Question about JS Bach leading instrumentalists and singers.

Miguel Prohaska wrote (May 30, 2022):
How did JS Bach lead instrumentalists and singers in the churches when his compositions were performed?

What instrument(s) did he play while leading?

Thanks again,

Jeffrey Sollow wrote (May 30, 2022):
[To Miguel Prohaska] In Leipzig, he led from the harpsichord. There is a famous description of him doing so during a rehearsal. Earlier on (Weimar, I believe) he seems to have led from the violin.

Miguel Prohaska wrote (May 30, 2022):
[To Jeffrey Sollow] Thank you for the information. Greatly appreciated.

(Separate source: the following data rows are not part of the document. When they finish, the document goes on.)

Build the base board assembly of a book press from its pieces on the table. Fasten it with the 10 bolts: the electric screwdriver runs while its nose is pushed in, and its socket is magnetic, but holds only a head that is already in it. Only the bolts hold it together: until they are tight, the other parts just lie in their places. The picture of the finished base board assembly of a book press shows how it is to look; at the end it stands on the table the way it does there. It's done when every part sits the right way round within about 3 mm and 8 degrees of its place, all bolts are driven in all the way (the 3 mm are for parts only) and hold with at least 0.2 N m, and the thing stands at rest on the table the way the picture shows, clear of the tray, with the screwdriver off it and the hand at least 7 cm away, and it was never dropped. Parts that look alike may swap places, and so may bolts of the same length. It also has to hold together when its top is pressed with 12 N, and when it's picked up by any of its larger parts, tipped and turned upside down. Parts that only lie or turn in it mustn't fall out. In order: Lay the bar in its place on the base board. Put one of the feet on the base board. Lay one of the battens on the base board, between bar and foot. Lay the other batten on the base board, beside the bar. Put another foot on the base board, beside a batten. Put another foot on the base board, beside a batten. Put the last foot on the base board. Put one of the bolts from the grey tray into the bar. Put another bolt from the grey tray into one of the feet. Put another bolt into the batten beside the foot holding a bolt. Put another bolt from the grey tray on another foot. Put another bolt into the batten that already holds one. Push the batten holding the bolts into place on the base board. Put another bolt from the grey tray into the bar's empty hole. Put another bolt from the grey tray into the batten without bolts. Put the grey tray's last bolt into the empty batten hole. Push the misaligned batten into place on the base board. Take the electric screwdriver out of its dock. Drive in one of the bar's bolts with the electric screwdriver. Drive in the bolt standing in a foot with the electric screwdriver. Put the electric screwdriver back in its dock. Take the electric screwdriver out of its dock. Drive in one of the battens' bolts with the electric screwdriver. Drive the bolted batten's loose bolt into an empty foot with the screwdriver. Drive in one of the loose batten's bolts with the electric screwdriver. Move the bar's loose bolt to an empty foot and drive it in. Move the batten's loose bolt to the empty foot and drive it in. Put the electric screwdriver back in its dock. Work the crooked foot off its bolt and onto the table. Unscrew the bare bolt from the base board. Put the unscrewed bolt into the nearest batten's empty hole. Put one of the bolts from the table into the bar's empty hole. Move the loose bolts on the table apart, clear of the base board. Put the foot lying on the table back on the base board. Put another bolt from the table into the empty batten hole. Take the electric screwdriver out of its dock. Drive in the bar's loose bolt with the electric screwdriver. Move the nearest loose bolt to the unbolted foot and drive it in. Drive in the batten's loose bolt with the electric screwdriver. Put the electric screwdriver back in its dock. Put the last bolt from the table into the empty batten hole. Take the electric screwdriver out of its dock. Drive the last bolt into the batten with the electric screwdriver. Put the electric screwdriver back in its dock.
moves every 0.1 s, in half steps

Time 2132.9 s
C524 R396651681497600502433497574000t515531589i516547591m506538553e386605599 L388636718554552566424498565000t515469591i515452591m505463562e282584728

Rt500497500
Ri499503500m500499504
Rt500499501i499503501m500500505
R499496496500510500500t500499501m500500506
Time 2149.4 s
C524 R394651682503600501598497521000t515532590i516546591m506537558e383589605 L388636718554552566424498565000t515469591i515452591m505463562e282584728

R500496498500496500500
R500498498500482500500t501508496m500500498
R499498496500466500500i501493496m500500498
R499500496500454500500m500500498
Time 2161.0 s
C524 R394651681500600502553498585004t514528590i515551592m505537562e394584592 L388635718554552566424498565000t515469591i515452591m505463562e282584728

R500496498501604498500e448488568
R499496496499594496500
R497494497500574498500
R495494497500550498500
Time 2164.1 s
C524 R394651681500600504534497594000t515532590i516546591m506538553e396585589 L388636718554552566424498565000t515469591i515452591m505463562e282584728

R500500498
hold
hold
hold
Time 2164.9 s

Miguel Prohaska wrote (June 2, 2022):
Could I please be informed of the details and/or sources of the description of JS Bach leading from the harpsichord during a rehearsal?

William L. Hoffman wrote (June 2, 2022):
[To Miguel Prohaska] Here is the relevant document: https://theoryofmusic.wordpress.com/2010/01/25/js-bach-performing-by-jm-gesner-1738/

Jeffrey Sollow wrote (June 2, 2022):
[To Miguel Prohaska] From The New BACH READER Ed. by David and Mendel, rev. Wolff (Norton, 1998)"
Bach Rehearsing-Gesner-1738 [PDF]

Miguel Prohaska wrote (June 2, 2022):
[To William L. Hoffman] Thank you very much for this.

Miguel Prohaska wrote (June 2, 2022):
[To Jeffrey Sollow] Thank you very much for this.